Lloyd Evans Lloyd Evans

Angry diatribes and amusing pranks: Donmar Warehouse’s Marys Seacole reviewed

Plus: if you take your daughter to this Savoy Theatre show, she’ll be on the game the next day

Kayla Meikle as Mary Seacole. Photo: Marc Brenner 
issue 07 May 2022

The title of the Donmar’s new effort, Marys Seacole, appears to be a misprint and that makes the reader look twice. Good marketing. The show is a blend of Spike Milligan-esque sketches and indignant speeches about race but it starts as a straightforward historical narrative. Mary Seacole enters in Victorian garb and introduces herself as a woman of half-Scots and half-Caribbean heritage who believes that ethnic differences create hierarchies of competence.

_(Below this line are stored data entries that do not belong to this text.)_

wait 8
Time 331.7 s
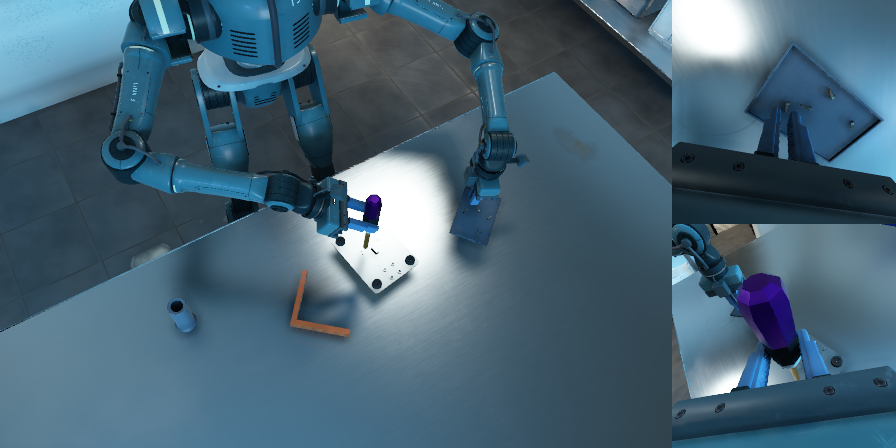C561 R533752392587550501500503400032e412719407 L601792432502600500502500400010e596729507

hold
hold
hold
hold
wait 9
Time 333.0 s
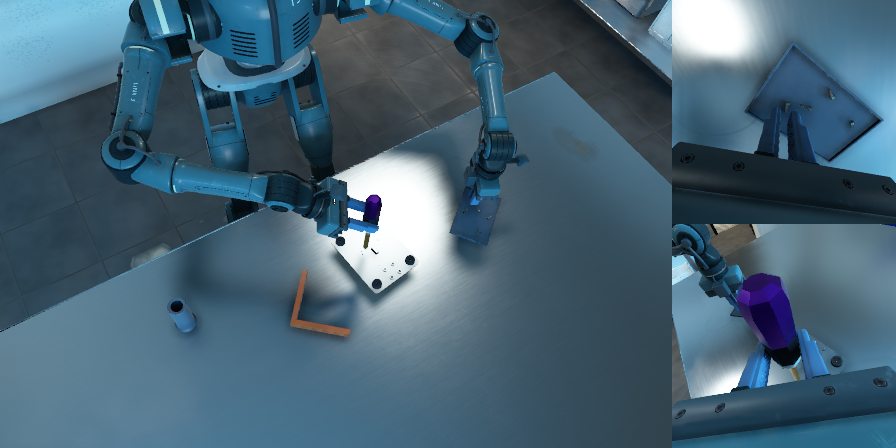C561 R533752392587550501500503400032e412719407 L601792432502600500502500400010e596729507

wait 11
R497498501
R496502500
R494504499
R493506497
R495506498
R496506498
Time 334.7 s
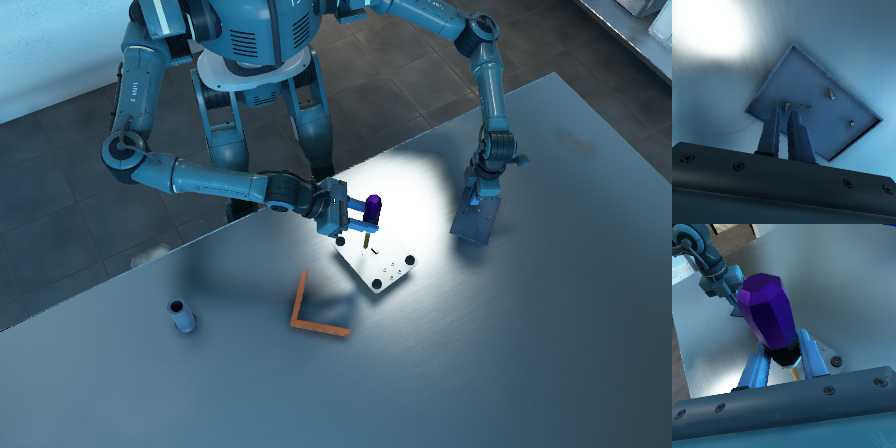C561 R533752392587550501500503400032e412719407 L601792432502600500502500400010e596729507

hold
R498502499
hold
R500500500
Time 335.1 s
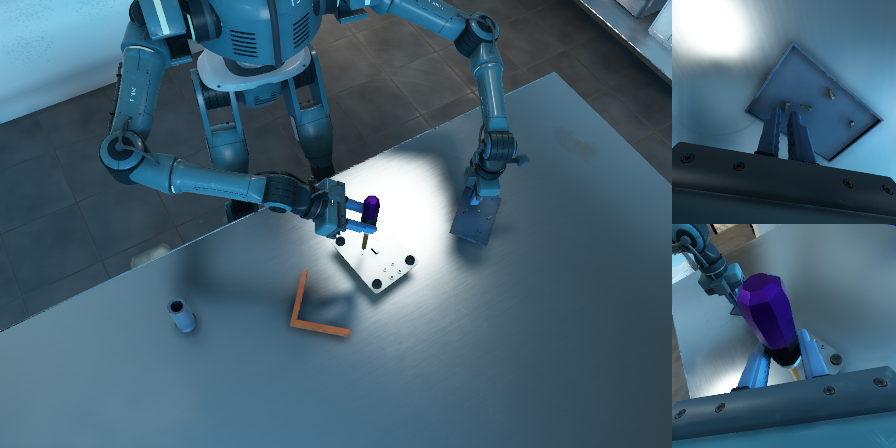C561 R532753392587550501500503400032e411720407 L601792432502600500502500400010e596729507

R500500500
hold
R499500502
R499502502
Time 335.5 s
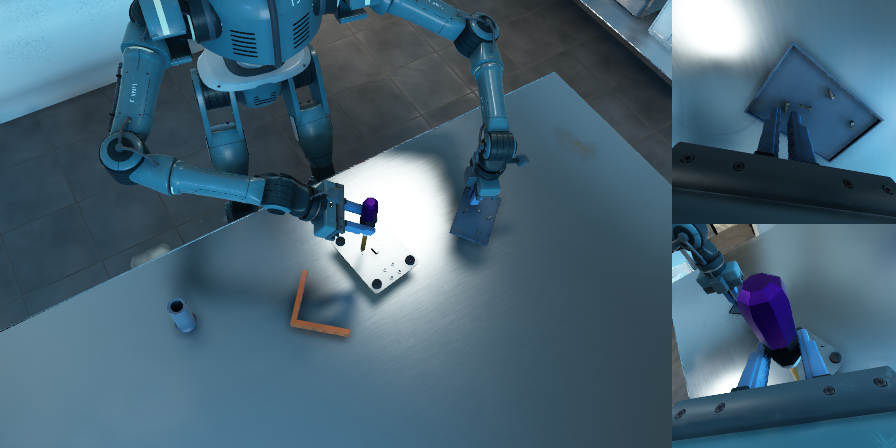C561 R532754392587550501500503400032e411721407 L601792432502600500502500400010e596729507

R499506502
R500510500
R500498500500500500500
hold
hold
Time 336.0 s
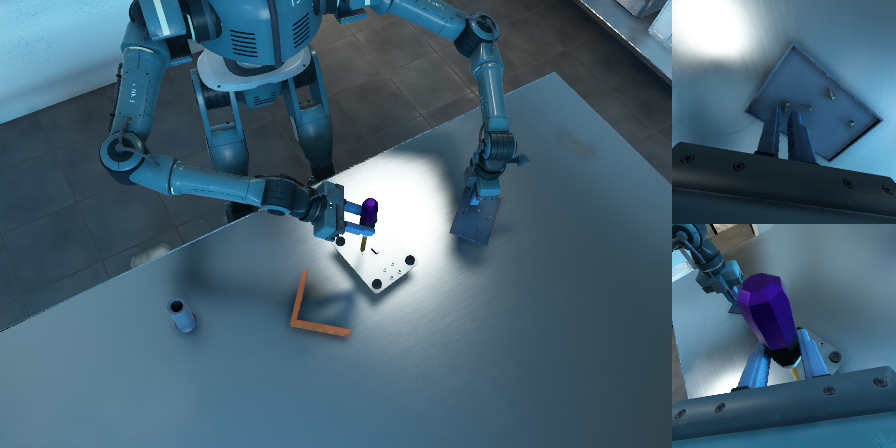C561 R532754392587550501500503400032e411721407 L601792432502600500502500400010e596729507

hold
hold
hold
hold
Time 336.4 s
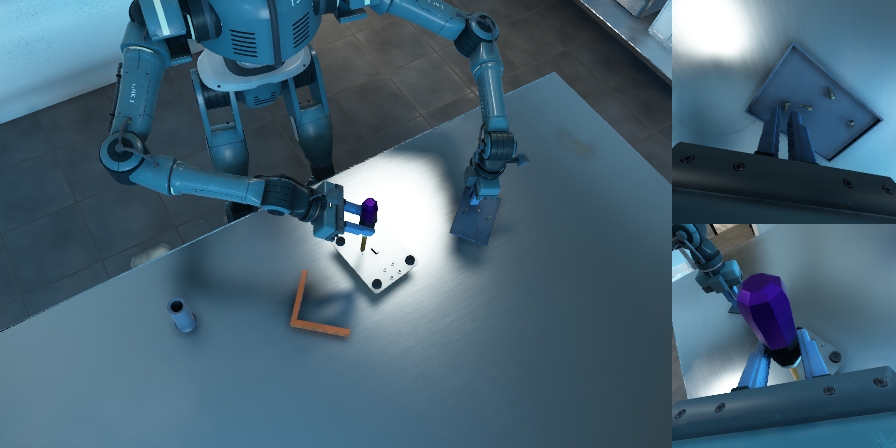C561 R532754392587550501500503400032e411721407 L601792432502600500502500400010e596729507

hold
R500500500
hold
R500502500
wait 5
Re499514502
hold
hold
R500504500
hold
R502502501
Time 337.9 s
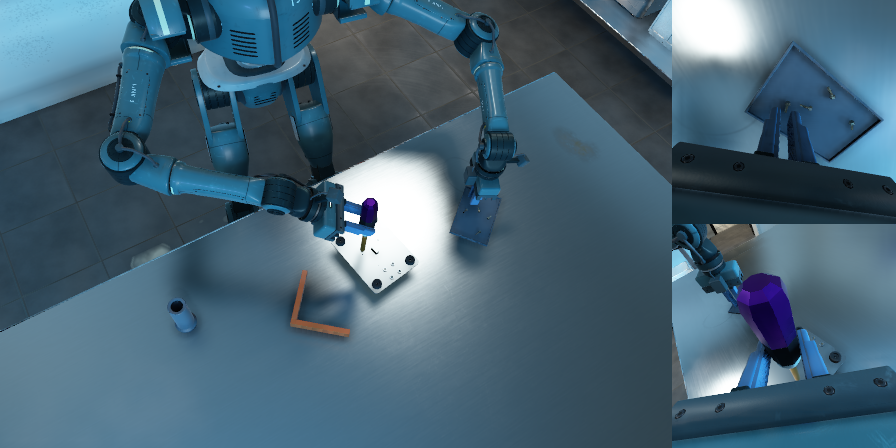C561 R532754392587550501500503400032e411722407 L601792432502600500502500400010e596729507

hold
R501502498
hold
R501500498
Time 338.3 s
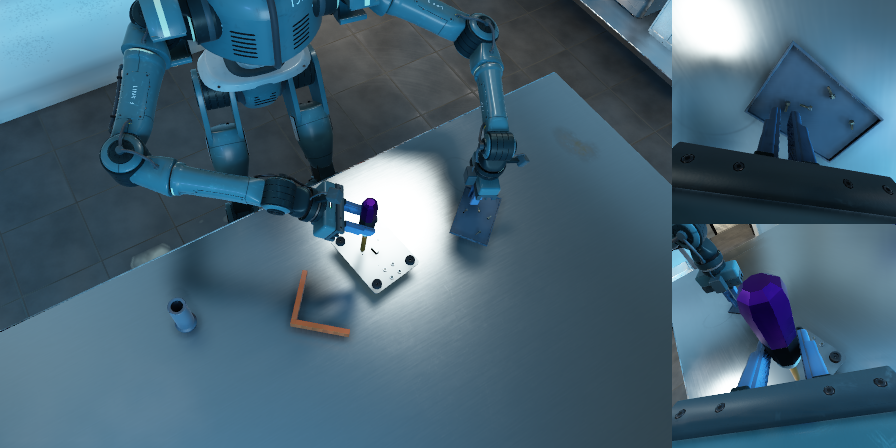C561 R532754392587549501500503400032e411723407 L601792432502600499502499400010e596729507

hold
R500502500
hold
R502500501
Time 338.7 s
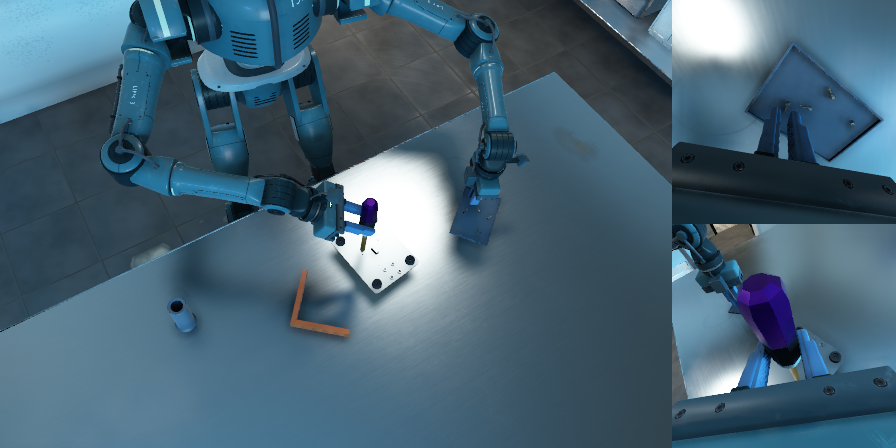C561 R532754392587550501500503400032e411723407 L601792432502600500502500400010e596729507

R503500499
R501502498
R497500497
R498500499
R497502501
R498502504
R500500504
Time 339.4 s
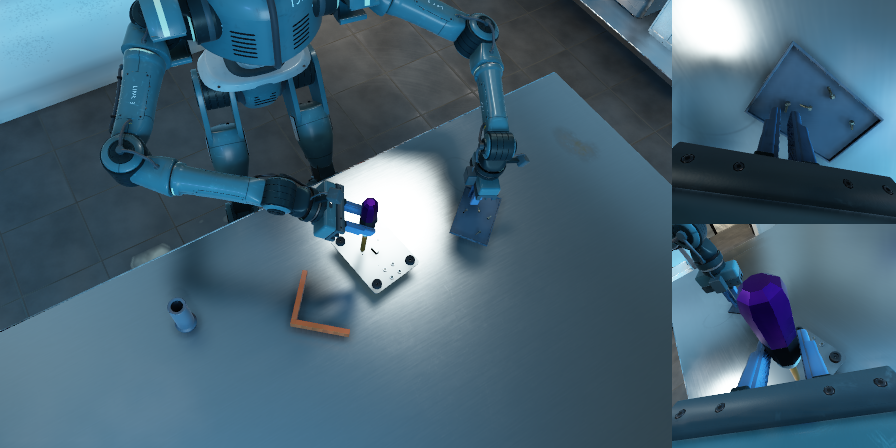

Her veins, she says, flow with ‘Scotch blood’ and this gives her an entrepreneurial advantage over her ‘indolent’ Caribbean neighbours. Inflammatory stuff. If a white author embraced that supremacist creed, there’d be outrage.

After the history lesson, the scene switches to a modern London hospital where an old dear lies in intensive care surrounded by family members. Her mischievous granddaughter decides to enact a mercy killing, for fun. She switches off Granny’s artificial respirator. Whereupon the old dear springs back to life.